Born in Mysore, Anasuyaa, a vocal student of T. Chowdiah and R. R. Keshava Murthy, also learnt Hindustani under Mohammed Hussain Sarahung in Kabul.
"I have travelled with my husband who was serving for the United Nations and his postings took me to Kabul, Mangolia, China, Indonesia... After the famous instruments of Kabul, Rubab and Swaramandal, it was the stringed instruments of China that interested me.
I was floored by Angklung in Indonesia when I saw people perform on them with ease. I thought the pattern of melodic flow in Angklung could be made suitable to Indian music. Why not study more and do something daringly different, was the idea that has brought me here today," says Anasuyaa.
The instrument configured to suit Indian Cutcheri kind has 13 pieces of bamboo, working on octaves that suit the length and breadth of phrases generally typical to the genre. There are Angklungs, which rise to four feet in height with eight people simultaneously performing with eight differently pitched pieces in Indonesia. "For Carnatic Music I had to deal with bamboo pieces of different lengths and place them to get all the swaras of our scale," she says.
Not just for collection
Anasuyaa's penchant to collect instruments was not just for `collection sake.'
She delved into their minutiae and after living with the 250-odd instruments, she enrolled for a PhD in Comparative study of various instruments of Asia, Africa and Pacific at Annamalai University in Tamil Nadu and obtained a doctorate in 2001.
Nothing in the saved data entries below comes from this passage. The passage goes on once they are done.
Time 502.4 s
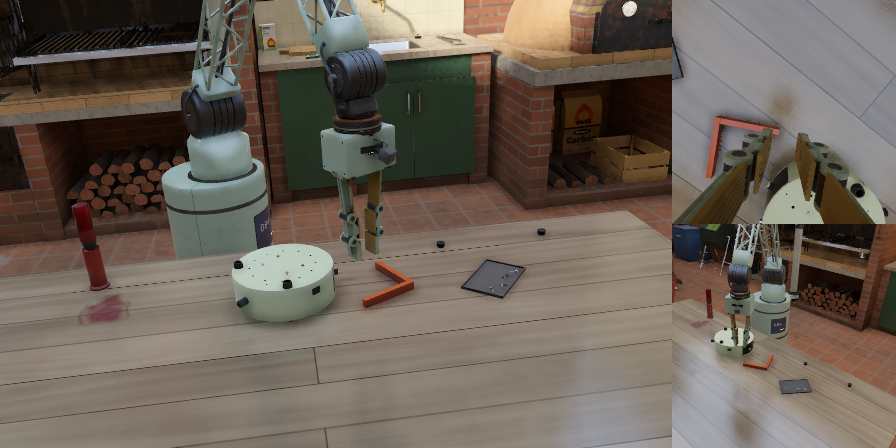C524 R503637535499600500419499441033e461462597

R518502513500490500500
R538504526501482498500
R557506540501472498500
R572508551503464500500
Her bamboo instruments fill an entire room at her home in J. P. Nagar.
"I have an obsession for bamboo, and I can demonstrate on every instrument that I have from my assortment," says Anasuyaa, who conducts lecture demonstrations worldwide on with her rare pieces as the Ethiopian Krar, Indonesian Chelempung, Uganda's Endingidi and Adungu, China's Cinco, Sepic flute from Papua New Guinea or the Khan from Thailand.
Indian folklore has many stories of Lord Krishna as the shepherd treating village folk to enchanting music on his flute.
But it is said that this modest bamboo instrument had its origin in African countries, says Anasuyaa.
"When the soothing wind wafted through the insect-bit holes in the vast expanse of bamboo forests there, the African's created a one-hole reed and then the multi-holed cylindrical wonder followed."
Other eye-catchers in her collection include the V and U top end flutes, pencil-thin piston flutes, the Kua-Kumbha flutes used in Papua New Guinea for Pig Feast, Tripura's bamboo clapper Lebang Gumani used to shoo insects in crop fields and the bamboo panpipe used by hunters in Indonesia to attract stags.
"I want to continue being an ambassador of cross-cultural musical exchanges," says Anasuyaa whose performances are coupled with her demonstrations on her myriad possessions.